Since you have 3 classes, the length of your node potentials is 3: that's it, 3 potentials (or probabilities) to be the class 0, 1 and 2 ,respectively. And your edge potentials are square matrices 3x3.

In order to train node potentials with the Random Forest (RF) classifier, you may use CTrainNodeCvRF class. Its method CTrainNodeCvRF::getNodePotential() will return the array of 3 numbers – potentials.

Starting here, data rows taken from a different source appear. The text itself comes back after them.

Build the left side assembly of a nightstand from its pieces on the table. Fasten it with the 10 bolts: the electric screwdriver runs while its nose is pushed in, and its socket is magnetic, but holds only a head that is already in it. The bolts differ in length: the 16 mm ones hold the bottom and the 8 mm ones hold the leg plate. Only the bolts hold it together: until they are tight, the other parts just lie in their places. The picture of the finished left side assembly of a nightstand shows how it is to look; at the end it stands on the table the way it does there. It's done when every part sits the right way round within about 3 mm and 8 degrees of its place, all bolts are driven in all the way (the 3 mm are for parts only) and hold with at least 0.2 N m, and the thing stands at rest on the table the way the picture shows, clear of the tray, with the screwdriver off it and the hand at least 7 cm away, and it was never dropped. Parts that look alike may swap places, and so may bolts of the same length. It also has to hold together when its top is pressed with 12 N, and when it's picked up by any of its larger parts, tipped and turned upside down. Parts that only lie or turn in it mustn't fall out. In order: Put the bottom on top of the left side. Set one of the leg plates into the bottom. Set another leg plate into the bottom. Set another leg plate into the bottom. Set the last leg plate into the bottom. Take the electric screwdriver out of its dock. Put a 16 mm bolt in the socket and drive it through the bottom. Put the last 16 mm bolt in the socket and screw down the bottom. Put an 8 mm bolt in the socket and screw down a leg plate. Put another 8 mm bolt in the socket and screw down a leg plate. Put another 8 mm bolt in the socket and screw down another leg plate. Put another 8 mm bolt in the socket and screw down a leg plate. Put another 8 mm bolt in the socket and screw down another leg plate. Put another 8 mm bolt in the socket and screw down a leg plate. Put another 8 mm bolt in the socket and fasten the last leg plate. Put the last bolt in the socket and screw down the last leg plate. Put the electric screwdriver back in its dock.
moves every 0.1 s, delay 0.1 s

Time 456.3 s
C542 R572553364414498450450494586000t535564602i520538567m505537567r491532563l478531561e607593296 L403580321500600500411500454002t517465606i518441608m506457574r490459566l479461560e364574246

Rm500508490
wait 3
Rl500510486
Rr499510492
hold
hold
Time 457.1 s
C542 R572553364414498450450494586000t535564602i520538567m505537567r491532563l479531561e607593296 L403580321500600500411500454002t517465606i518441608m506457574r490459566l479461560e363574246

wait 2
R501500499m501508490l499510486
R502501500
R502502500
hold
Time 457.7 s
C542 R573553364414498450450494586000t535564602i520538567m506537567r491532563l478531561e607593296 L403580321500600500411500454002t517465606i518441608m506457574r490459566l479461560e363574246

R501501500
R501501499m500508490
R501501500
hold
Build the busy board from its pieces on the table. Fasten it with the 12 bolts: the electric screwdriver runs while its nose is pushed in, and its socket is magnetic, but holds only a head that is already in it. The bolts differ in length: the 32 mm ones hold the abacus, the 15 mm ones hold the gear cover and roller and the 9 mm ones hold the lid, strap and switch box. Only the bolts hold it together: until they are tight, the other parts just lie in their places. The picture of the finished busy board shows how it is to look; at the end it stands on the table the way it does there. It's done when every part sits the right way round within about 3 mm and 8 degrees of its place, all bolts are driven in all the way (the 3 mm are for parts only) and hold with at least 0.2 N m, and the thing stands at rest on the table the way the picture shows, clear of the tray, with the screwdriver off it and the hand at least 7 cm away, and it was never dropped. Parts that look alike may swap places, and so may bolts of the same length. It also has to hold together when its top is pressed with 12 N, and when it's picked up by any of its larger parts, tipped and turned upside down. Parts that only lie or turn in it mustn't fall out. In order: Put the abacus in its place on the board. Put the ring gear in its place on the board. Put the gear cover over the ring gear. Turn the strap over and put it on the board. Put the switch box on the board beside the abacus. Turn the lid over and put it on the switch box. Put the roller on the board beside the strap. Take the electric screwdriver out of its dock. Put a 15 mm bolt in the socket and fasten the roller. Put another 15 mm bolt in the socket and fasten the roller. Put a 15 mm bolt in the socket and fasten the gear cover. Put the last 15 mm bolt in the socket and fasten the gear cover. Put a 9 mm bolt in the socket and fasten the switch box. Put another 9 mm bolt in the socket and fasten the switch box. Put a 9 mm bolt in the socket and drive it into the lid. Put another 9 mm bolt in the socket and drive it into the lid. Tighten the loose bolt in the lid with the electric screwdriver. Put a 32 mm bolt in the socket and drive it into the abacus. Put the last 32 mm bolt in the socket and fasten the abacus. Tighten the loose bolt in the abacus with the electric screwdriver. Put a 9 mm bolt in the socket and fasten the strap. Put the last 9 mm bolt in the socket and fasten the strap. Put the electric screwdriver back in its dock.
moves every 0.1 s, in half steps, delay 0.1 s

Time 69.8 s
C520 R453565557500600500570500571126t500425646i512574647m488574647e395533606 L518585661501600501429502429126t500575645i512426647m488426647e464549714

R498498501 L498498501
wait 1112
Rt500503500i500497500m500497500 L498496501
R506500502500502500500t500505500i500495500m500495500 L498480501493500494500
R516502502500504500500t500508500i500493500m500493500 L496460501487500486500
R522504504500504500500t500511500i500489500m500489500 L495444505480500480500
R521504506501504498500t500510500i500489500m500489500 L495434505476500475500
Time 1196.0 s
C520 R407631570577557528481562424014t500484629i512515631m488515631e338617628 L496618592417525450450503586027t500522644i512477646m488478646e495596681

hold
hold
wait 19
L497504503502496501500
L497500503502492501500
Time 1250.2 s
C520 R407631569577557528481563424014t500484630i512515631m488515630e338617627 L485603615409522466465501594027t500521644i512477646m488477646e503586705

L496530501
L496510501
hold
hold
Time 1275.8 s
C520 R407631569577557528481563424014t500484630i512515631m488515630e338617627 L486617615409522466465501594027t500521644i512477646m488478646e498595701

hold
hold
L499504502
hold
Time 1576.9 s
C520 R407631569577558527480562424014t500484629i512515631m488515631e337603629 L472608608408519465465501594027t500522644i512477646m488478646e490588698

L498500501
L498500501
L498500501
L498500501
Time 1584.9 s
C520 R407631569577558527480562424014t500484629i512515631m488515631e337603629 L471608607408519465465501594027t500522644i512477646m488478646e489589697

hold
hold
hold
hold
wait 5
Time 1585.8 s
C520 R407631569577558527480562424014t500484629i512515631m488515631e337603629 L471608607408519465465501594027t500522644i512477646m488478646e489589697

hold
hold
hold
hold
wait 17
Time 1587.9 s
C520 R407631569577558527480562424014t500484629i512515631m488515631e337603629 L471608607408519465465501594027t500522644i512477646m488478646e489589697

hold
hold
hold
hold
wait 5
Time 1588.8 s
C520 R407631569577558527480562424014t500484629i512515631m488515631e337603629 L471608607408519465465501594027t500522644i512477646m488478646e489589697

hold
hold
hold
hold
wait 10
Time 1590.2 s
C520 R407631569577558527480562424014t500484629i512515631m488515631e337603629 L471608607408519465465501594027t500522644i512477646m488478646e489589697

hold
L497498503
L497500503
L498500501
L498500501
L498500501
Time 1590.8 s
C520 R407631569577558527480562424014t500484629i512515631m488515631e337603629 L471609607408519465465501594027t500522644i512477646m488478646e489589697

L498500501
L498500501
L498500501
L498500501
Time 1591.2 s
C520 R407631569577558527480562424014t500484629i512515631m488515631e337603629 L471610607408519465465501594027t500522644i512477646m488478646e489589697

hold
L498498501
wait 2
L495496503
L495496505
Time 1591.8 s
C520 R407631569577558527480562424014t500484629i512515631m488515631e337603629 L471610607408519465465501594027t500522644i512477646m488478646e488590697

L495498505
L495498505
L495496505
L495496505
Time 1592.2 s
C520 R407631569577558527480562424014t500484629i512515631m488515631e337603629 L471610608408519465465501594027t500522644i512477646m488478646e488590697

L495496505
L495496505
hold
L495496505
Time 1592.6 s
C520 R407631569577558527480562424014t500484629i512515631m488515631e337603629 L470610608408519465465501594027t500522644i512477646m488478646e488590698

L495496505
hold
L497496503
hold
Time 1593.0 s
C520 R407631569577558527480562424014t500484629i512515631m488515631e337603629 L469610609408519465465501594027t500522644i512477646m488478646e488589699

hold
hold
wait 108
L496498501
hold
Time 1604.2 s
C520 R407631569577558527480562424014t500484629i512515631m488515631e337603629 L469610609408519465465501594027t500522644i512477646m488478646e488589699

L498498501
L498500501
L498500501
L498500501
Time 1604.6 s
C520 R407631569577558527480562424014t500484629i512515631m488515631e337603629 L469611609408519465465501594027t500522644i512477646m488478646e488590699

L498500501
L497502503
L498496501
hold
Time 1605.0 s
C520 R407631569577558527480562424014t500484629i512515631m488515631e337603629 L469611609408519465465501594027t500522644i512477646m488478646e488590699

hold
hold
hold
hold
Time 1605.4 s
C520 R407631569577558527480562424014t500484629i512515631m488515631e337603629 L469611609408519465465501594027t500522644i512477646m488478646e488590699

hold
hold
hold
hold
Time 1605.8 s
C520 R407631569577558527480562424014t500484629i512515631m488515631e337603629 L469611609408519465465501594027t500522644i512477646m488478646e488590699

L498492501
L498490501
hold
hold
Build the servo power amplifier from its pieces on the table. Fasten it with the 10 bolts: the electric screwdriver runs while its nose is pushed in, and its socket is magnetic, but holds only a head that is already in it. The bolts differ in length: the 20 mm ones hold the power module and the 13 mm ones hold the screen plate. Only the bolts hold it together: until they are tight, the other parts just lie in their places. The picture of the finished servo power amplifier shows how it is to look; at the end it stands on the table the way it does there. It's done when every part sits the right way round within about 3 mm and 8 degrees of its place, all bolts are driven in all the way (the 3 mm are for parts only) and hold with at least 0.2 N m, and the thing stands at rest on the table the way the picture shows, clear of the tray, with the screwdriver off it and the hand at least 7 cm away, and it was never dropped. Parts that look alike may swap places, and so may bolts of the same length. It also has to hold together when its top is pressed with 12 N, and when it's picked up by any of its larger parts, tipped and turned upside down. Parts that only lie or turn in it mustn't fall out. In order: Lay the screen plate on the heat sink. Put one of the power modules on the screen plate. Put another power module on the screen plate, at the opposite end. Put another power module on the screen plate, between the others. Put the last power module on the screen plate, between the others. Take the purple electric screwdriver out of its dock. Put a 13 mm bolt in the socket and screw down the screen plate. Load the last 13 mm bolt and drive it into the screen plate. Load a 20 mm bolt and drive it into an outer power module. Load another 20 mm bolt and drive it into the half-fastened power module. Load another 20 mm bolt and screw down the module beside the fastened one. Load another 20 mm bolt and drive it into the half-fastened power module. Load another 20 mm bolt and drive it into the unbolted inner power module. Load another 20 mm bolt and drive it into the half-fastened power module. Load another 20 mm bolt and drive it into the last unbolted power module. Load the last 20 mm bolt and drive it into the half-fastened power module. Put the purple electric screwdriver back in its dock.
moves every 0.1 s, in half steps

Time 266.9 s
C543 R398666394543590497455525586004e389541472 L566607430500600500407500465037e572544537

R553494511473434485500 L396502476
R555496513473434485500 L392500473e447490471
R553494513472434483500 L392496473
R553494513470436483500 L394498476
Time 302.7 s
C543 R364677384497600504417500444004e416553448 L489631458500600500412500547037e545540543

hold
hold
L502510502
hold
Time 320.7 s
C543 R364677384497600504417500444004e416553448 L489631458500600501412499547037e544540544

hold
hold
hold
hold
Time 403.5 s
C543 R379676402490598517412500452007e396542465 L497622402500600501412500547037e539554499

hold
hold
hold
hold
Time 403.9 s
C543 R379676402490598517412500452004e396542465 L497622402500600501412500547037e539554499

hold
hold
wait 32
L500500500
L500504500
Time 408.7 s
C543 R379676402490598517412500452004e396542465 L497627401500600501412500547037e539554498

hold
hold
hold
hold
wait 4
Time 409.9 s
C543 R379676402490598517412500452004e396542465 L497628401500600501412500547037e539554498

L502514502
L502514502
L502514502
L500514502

In case, if you use external RF classifier, you might get from it the predicted class, one number (

*i.e.* 0, 1 or 2). In order to convert it to potential I suggest you to use the following idea:

Code: Select all

`// inside STAGE 3`

const float lambda = 0.33; // it must me in the interval [0; 0.5) and you have to play with it in order to achieve best results

for (i : all nodes) {

int my_prediction = my_RF_classifier.get (i); // the predicted class

Mat node_potential (3, 1, CV_32FC1);

node_potential.setTo(lambda);

node_potential.at<float>(my_prediction, 0) = 1.0f – lambda;

graph.setNode(I, node_potential);

}

The edge potentials should be set to your transition matrices.

Note, that in case when you use your own RF classifier for nodes, and transition matrices for edges, you do not need STAGE 2 from the example.

I hope that helps.